18. This case will also apply to the raw material lying in stock of the appellant on 15-6-1965 as well as the raw material used in the fans on which work was in progress on the said date because the stage or event at which the sales tax was payable had already passed.
19. We may also refer to the judgment of this Court in Commissioner of Income-tax, East Pakistan v. Messrs Ayurvedic Pharmacy (Dacca) Ltd. and others P L D 1970 SC 93, in which the provisions of section 3(1) of the Sales Tax Act as well as the question of exemption alongwith another question of turn-over came up for consideration. In this case it was observed by Abdus Sattar, J., Hamoodur Rahman, C.J. and M.R. Khan, J. agreeing - as follows:--
"Once some goods have been exempted under section 7, they go out of the purview of the Act and their gross takings cannot be taken into account for any of the purposes of the Act in the absence of express words permitting the same."
20. It may be of advantage if we here recall the following observation of Rowlett, J., in the case of The Cape Brandy Syndicate v.
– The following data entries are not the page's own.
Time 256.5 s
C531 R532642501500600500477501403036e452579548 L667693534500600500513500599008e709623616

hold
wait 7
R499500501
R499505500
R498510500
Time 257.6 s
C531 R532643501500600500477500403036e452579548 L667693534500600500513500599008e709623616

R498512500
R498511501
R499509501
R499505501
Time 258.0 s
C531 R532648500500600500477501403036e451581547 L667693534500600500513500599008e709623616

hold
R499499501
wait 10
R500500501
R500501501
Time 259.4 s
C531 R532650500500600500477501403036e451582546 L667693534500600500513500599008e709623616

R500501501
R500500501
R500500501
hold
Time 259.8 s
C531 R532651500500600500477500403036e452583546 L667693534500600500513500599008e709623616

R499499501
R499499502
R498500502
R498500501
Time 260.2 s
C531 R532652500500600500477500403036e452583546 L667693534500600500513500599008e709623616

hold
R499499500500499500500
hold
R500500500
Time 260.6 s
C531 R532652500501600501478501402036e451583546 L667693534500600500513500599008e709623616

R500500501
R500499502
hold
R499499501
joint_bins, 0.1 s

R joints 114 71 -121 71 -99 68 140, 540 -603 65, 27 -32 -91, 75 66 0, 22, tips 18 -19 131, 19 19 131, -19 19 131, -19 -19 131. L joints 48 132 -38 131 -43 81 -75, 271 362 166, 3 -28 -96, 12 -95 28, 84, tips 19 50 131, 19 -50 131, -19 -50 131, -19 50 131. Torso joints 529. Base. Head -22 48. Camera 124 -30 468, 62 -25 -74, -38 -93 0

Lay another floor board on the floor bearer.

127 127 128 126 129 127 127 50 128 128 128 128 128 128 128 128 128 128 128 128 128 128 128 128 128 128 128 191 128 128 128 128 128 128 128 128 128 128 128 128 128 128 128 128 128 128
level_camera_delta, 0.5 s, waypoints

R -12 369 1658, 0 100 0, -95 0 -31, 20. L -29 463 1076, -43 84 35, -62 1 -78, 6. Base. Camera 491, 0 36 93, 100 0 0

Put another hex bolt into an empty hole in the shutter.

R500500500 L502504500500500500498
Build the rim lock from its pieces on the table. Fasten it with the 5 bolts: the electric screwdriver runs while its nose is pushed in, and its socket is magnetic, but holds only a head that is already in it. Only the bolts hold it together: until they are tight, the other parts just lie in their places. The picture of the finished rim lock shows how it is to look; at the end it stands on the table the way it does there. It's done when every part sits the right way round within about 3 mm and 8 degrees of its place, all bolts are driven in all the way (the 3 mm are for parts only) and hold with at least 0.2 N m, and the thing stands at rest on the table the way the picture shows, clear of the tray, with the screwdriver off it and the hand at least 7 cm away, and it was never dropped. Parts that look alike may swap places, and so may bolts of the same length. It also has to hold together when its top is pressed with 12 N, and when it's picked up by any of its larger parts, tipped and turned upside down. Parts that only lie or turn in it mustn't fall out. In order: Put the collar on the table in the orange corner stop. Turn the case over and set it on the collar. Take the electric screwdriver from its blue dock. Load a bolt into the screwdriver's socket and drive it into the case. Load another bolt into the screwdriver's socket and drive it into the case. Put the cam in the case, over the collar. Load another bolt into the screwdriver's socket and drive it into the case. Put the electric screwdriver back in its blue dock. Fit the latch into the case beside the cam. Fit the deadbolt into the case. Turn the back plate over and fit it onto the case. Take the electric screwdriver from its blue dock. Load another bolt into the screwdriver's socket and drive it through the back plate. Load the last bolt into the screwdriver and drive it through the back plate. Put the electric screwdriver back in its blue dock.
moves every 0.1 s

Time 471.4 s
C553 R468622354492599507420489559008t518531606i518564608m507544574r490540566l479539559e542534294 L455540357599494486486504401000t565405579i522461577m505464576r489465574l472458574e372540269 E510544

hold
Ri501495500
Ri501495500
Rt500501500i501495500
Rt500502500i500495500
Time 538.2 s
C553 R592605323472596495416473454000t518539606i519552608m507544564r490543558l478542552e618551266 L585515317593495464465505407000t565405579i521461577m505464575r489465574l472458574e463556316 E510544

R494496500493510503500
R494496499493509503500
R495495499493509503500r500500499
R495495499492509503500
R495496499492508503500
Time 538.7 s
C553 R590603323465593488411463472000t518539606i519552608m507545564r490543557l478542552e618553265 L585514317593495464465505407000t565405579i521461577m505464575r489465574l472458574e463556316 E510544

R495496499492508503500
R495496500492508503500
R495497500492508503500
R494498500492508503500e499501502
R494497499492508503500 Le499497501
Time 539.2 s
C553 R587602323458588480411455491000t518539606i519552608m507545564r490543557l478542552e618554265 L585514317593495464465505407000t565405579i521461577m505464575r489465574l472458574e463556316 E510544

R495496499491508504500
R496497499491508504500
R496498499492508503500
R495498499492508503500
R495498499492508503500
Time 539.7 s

The Commissioner of Inland Revenue 12 Tax Cases 358:
"That in taxation you have to look simply at what is clearly said. There is no room for any intendment; there is no equity about a tax: there is no presumption as to tax; you read nothing in; you imply nothing, but you look fairly at what is said and at what is said clearly and that is the tax."
21. Therefore, for all these reasons, we set aside the impugned judgment and opinion of the High Court so far as it answers the question No.l and we answer it in the negative but so far as it answers the questions Nos.2, 3 and 4 in the High Court. However, in the circumstances of the cases, we leave the parties to bear their own costs.